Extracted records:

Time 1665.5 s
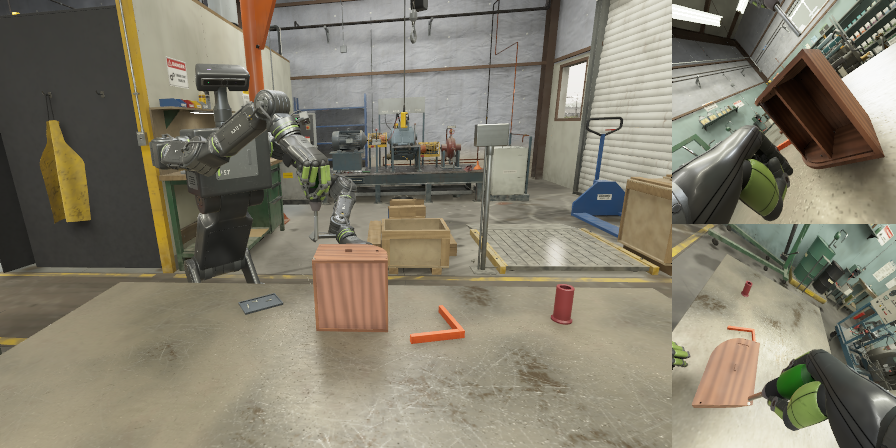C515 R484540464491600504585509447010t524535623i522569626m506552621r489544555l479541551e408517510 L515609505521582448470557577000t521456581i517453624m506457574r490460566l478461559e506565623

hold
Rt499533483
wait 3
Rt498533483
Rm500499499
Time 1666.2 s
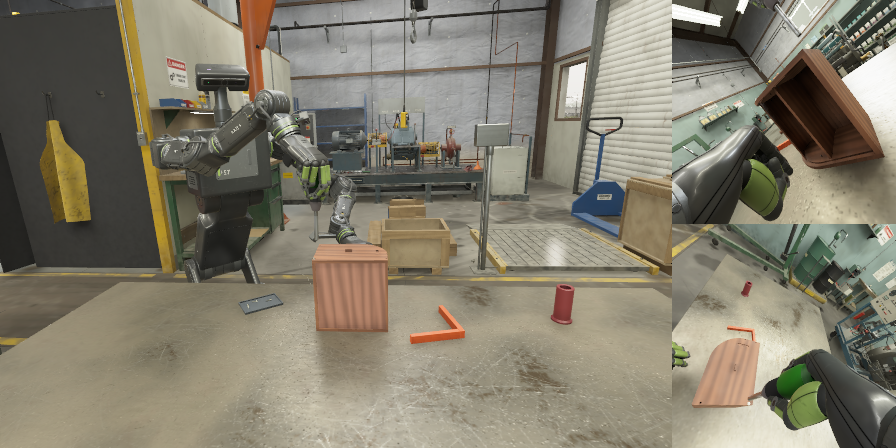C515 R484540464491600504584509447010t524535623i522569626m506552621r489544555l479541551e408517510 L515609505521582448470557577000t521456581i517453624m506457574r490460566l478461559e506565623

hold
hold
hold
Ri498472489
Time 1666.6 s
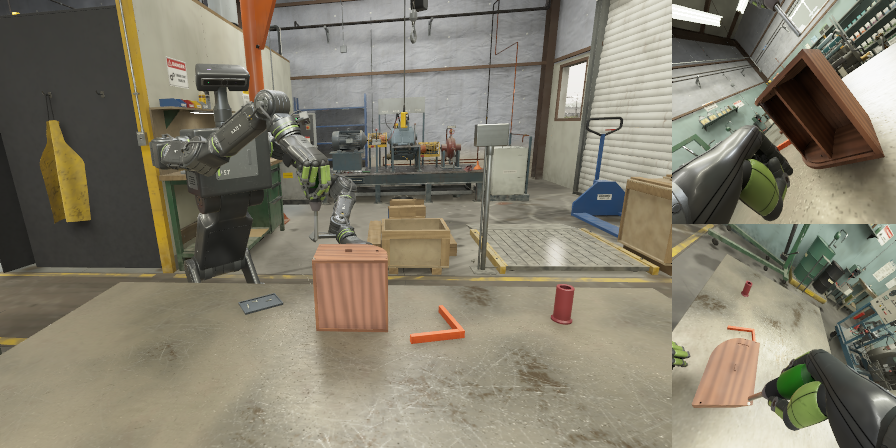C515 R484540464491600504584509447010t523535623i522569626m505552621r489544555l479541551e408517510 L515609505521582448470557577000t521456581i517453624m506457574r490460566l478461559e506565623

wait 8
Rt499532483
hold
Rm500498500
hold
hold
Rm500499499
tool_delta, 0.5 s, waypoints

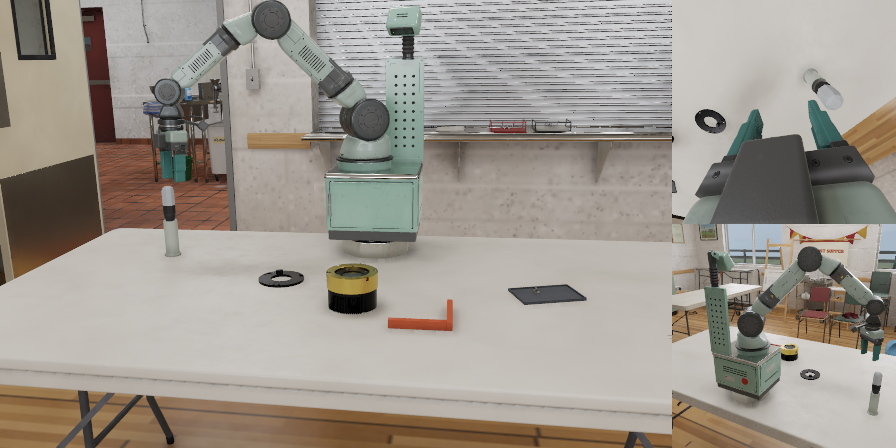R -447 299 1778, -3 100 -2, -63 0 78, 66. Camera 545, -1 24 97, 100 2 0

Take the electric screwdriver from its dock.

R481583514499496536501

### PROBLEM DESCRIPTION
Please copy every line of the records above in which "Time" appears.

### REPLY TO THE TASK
Time 1665.5 s
Time 1666.2 s
Time 1666.6 s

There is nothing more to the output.